Korporasi mengejar bisnis penyewaan satelit



KONTAN.CO.ID - JAKARTA. Prospek bisnis berbasis luar angkasa, dalam hal ini satelit, masih cukup menarik. Sejumlah korporasi memperkuat bisnis satelit demi menambah pendapatan dan memperkuat layanan.

Salah satu perusahaan telekomunikasi yang lama berbisnis satelit adalah PT Indosat Tbk. Kali ini, Indosat bersama PT Pasifik Satelit Nusantara (PSN) dan PT Pintar Nusantara Sejahtera mendirikan perusahaan patungan bernama PT Palapa Satelit Nusa Sejahtera (PSNS). Perusahaan ini menjalin kerjasama dengan korporasi asal Tiongkok, China Great Wall Industry Corporation (CGWIC), untuk membangun satelit Palapa-N1.

Indosat optimistis dengan bisnis satelit. "EBITDA margin di kisaran 70%–75%, di mana saat ini utilisasai satelit Palapa D sudah hampir 100% dari total kapasitas," kata Direktur Utama Indosat Joy Wahyudi, kepada Kontan.co.id Kamis (23/8).

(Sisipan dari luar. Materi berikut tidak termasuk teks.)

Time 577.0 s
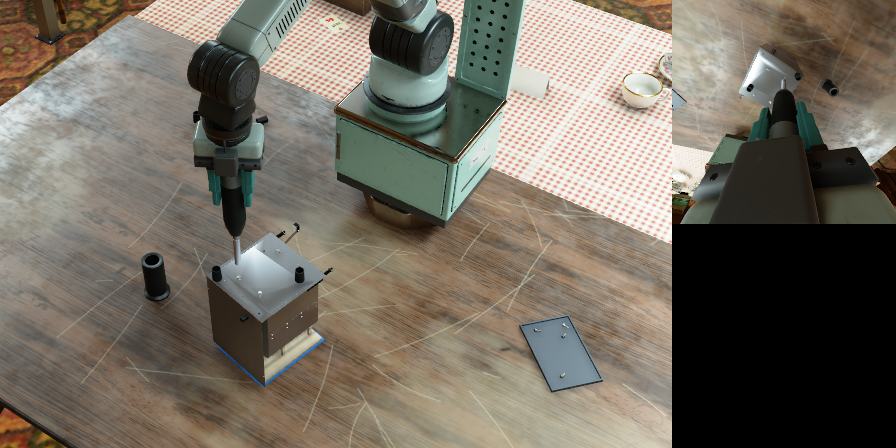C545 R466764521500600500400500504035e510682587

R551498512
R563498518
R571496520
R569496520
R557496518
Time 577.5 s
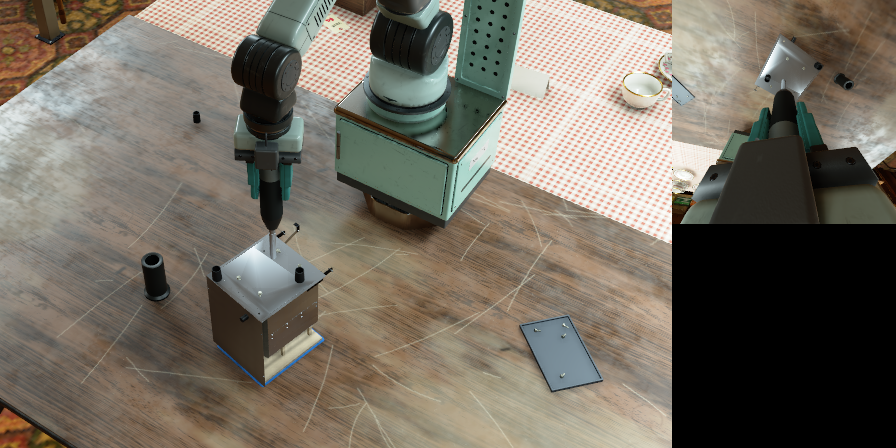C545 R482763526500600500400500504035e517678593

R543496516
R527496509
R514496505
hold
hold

Investasi awal yang dikeluarkan PSNS sekitar US$ 200 juta. "Termasuk asuransi dan biaya peluncuran, di mana Indosat berkontribusi atas 35% saham di PSNS," kata dia. Pemeliharaan satelit Palapa-N1 bakal menelan biaya Rp 10 miliar per tahun.

PSNS akan mengoperasikan Palapa-N1 hingga tahun 2035, yang tertuang dalam perjanjian kerjasama ISAT dengan PSNS pada 13 Agustus 2018. Palapa-N1 bakal mengorbit di slot 113 bujur timur.

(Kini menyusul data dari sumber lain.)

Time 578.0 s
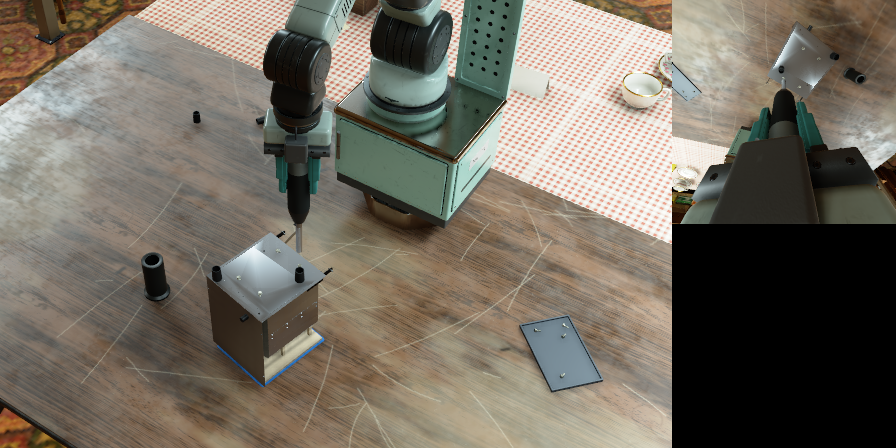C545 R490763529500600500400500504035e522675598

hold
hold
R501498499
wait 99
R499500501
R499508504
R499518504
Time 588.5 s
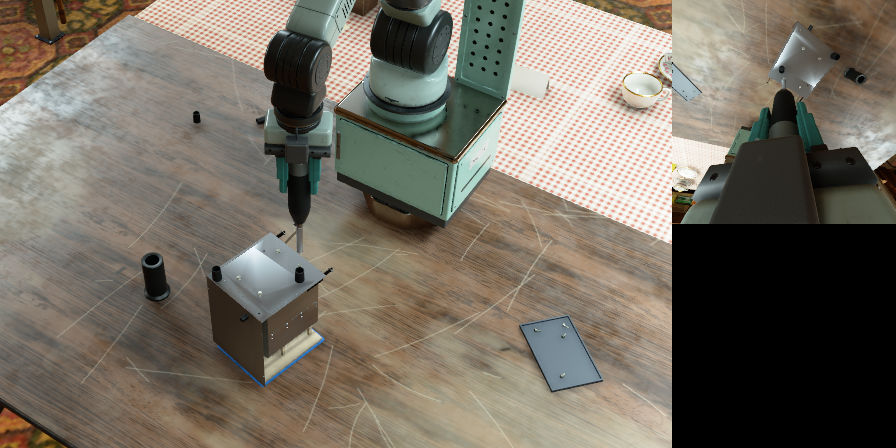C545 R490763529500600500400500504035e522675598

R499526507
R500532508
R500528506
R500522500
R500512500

Saat ini, Indosat memiliki satelit Palapa-D yang melayani kebutuhan penyiaran dan konektivitas. Khusus untuk bisnis broadcasting, satelit itu merupakan ekosistem yang diklaim terbesar untuk layanan free to air dan layanan TV berbayar. Di samping penggunaan internal, Palapa juga menyewakan transpondernya untuk layanan konektivitas seperti VSAT.

Joy mengatakan, alasan utama bekerjasama dengan PSN karena mereka operator satelit yang dinilai berpengalaman.

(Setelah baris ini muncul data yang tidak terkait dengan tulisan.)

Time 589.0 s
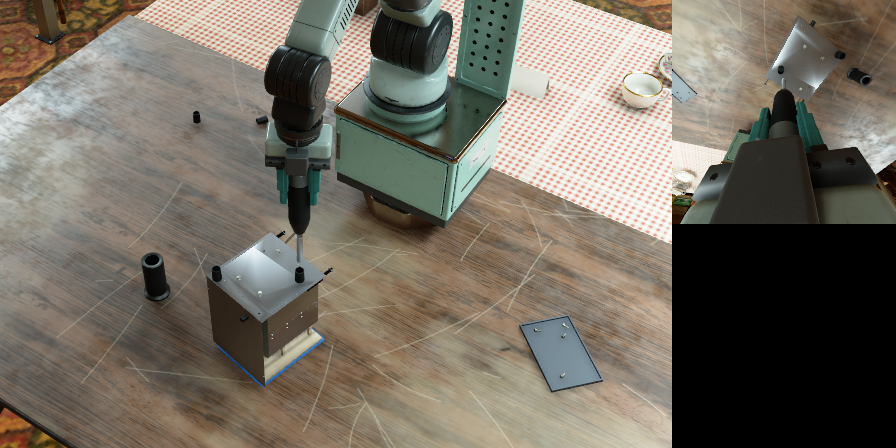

Kerjasama ini juga dimaksudkan agar operator satelit, yakni PSNS, yang mengoperasikan beberapa satelit bakal lebih efisien dibandingkan Indosat yang saat ini hanya mengoperasikan satu satelit. Dengan demikian, Joy meyakini PSNS akan lebih mampu bersaing dengan operator satelit internasional.

Dia menambahkan, fokus bisnis Indosat bakal lebih ke layanan seluler. Adanya satelit sendiri baru berkontribusi pada pendapatan kurang dari 2% dari total pendapatan Indosat. "Karenanya, satelit lebih berguna terhadap perluasan cakupan dan kapasitas seluler," ujar Joy.

Sedangkan PT Telkom Tbk sudah memiliki tiga satelit. Yang terakhir, baru saja diluncurkan dari Amerika Serikat bernama Satelit Merah Putih. Direktur Utama Telkom, Alex J. Sinaga, menyatakan Satelit Merah Putih menjangkau seluruh wilayah Indonesia, kawasan Asia Tenggara dan Asia Selatan.

Kehadiran satelit ini diharapkan dapat mengurangi kesenjangan digital di Indonesia (digital dividen) dan memperkuat bisnis internasional TelkomGroup.

Selain Indosat dan Telkom, sejak dua tahun lalu tepatnya pada 18 Juni 2016, Bank Rakyat Indonesia (BRI) juga telah meluncurkan satelit pertamanya, BRIsat. Bank ini menghabiskan Rp 3,37 triliun untuk peluncuran BRIsat.

Direktur Digital Banking dan Teknologi Informasi BRI Indra Utoyo menjelaskan, BRIsat memberikan kepastian kapasitas jaringan komunikasi hingga 15 tahun ke depan. "Untuk seluruh channel baik cabang, fisik, maupun elekronik dan agen BRIlink, kata dia.

BRIsat juga ikut meningkatkan fleksibilitas layanan secara cepat. "Kualitas customer experience di setiap unit pelayanan ke daerah terpencil minimal 1 Mbps, tambah dia.

Kini, BRI tidak perlu lagi merogoh dana untuk sewa satelit. Sebelum memilik BRIsat, BRI harus menyewa satelit seharga Rp 500 miliar per tahun. BRIsat diyakini bisa mencapai break even point dalam tujuh tahun setelah meluncur atau pada 2023.